図1は、本発明の一実施形態に係る磁気センサの概念図(平面図)、図2は、図1に示すII-II線における矢視断面図である。
固定磁性層21は、第1磁性層21aと第2磁性層21cと、第1磁性層21aと第2磁性層21cと間に位置する非磁性中間層21bとのセルフピン止め構造である。
本発明の一実施形態に係る磁気センサの製造方法は限定されない。次に説明する方法によれば、本実施形態に係る磁気センサを効率的に製造することが可能である。
本発明の一実施形態に係る磁気抵抗効果素子を備えた磁気センサは、電流センサとして好適に使用されうる。かかる電流センサは、磁気抵抗効果素子を1つ備える構成でもよいが、特許文献1や特許文献2に記載されるように、4つの素子を用い、ブリッジ回路を組んで測定精度を高めることが好ましい。本発明の一実施形態に係る磁気抵抗効果素子の製造方法は、好ましい一例において磁場中アニール処理を備えないため、複数の磁気抵抗効果素子を同一基板上に製造することが容易である。
磁気比例式電流センサは、本発明の一実施形態に係る磁気抵抗効果素子(固定磁性層とフリー磁性層とが非磁性材料層を介して積層された積層構造を備える磁気抵抗効果素子であって、フリー磁性層における非磁性材料層に対向する側と反対側には、フリー磁性層との間で交換結合バイアスを生じさせフリー磁性層の磁化方向を磁化変動可能な状態で所定方向に揃えることができる反強磁性層が設けられ、反強磁性層におけるフリー磁性層に対向する側と反対側には、反強磁性層との間で交換結合バイアスが生じてその磁化方向を磁化変動可能な状態で所定方向に揃えることができる強磁性層が設けられており、フリー磁性層に生じた交換結合バイアスに基づく磁化方向は、強磁性層に生じた交換結合バイアスに基づく磁化方向と等しい向きであって、強磁性層は、フリー磁性層に対して、感度軸に沿った方向の成分を有する還流磁場を付与可能である、磁気抵抗効果素子。)を少なくとも1つ含んで構成され、被測定電流からの誘導磁界に応じた電圧差を生じる2つの出力を備える磁界検出ブリッジ回路を有する。
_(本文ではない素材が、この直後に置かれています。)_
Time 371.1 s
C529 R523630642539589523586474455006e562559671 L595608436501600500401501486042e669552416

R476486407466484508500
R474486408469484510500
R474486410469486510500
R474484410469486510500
そして、磁気比例式電流センサでは、誘導磁界に応じて磁界検出ブリッジ回路から出力される電位差により、被測定電流が測定される。
例えば、フリー磁性層23の磁化制御として磁場中でのアニール処理を必要としない反強磁性層24とともに従来におけるハードバイアス層を補助的に用いてもよい。
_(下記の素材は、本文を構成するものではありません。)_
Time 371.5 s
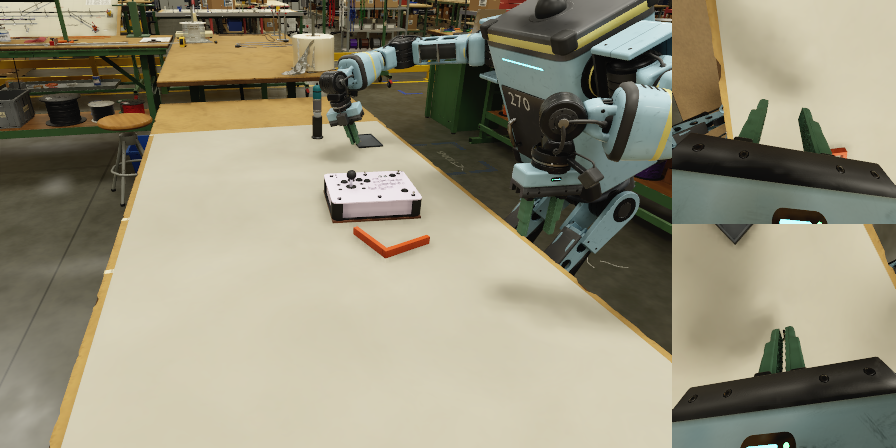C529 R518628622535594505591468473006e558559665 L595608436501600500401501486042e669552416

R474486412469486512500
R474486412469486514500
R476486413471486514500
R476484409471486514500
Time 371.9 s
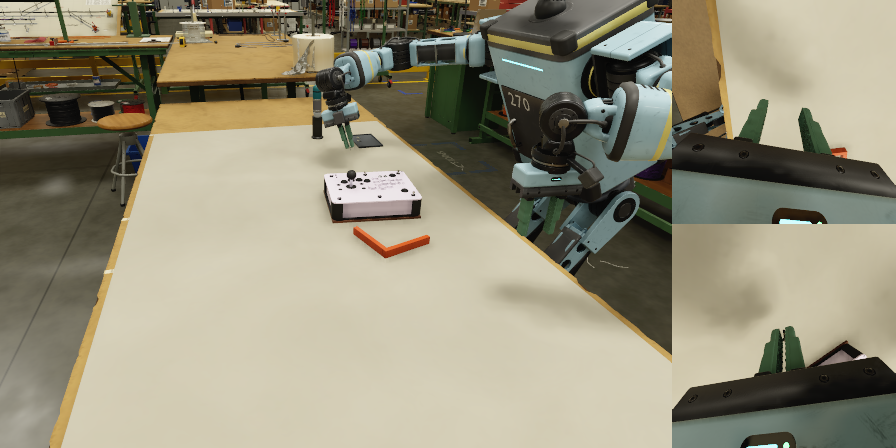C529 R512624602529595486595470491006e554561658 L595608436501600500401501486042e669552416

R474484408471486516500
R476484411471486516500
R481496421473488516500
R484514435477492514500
絶縁膜を有する基板上に、下からシード層20:NiFeCr(42)/固定磁性層21[第1磁性層21a;Fe60Co40(19)/非磁性中間層21b;Ru(3.6)/第2磁性層21c;Co90Fe10(24)]/非磁性材料層22;Cu(22)/フリー磁性層23[Co90Fe10(10)/Ni81Fe19(90)/Co90Fe10(10)]/反強磁性層24;Ir22Mn78(60)/HC層25[Ni81Fe19(10)/Ni82Fe13Nb5(100)]/保護層26;Ta(100)の順に積層して積層体1を得た。括弧内の数値は膜厚を示し単位はÅである。
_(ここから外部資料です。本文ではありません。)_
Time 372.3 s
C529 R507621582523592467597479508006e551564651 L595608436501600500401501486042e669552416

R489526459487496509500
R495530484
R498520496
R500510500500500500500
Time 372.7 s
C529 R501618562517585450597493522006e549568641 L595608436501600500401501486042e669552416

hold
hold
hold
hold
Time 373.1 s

その結果、図3に示すような結果が得られた。HC層を導入することにより、設計ストライプ幅を細くすることなく、磁気抵抗効果素子のゼロ磁場ヒステリシスを低減させることができることが確認された。
11 磁気抵抗効果素子
12 長尺パターン
21 固定磁性層
21a 第1磁性層
21b 非磁性中間層
21c 第2磁性層
22 非磁性材料層
23 フリー磁性層
24 反強磁性層
25 HC層
29 チップ
Claims (10)
- 特定の方向に感度軸を持つ磁気抵抗効果素子を備えた磁気センサであって、
前記磁気抵抗効果素子は、固定磁性層とフリー磁性層とが非磁性材料層を介して積層された積層構造を備え、
前記フリー磁性層における前記非磁性材料層に対向する側と反対側には、前記フリー磁性層との間で交換結合バイアスを生じさせ前記フリー磁性層の磁化方向を磁化変動可能な状態で所定方向に揃えることができる反強磁性層が設けられ、
前記反強磁性層における前記フリー磁性層に対向する側と反対側には、前記反強磁性層との間で交換結合バイアスが生じてその磁化方向を磁化変動可能な状態で所定方向に揃えることができる強磁性層が設けられており、
前記フリー磁性層に生じた交換結合バイアスに基づく磁化方向は、前記強磁性層に生じた交換結合バイアスに基づく磁化方向と等しい向きであって、
前記強磁性層は、前記フリー磁性層に対して、前記感度軸に沿った方向の成分を有する還流磁場を付与可能であること
を特徴とする磁気センサ。 - 前記強磁性層に生じた交換結合バイアスの大きさおよび前記強磁性層の厚さは、前記フリー磁性層の残留磁化の前記感度軸に沿った方向の成分を低減させるように設定される、請求項1に記載の磁気センサ。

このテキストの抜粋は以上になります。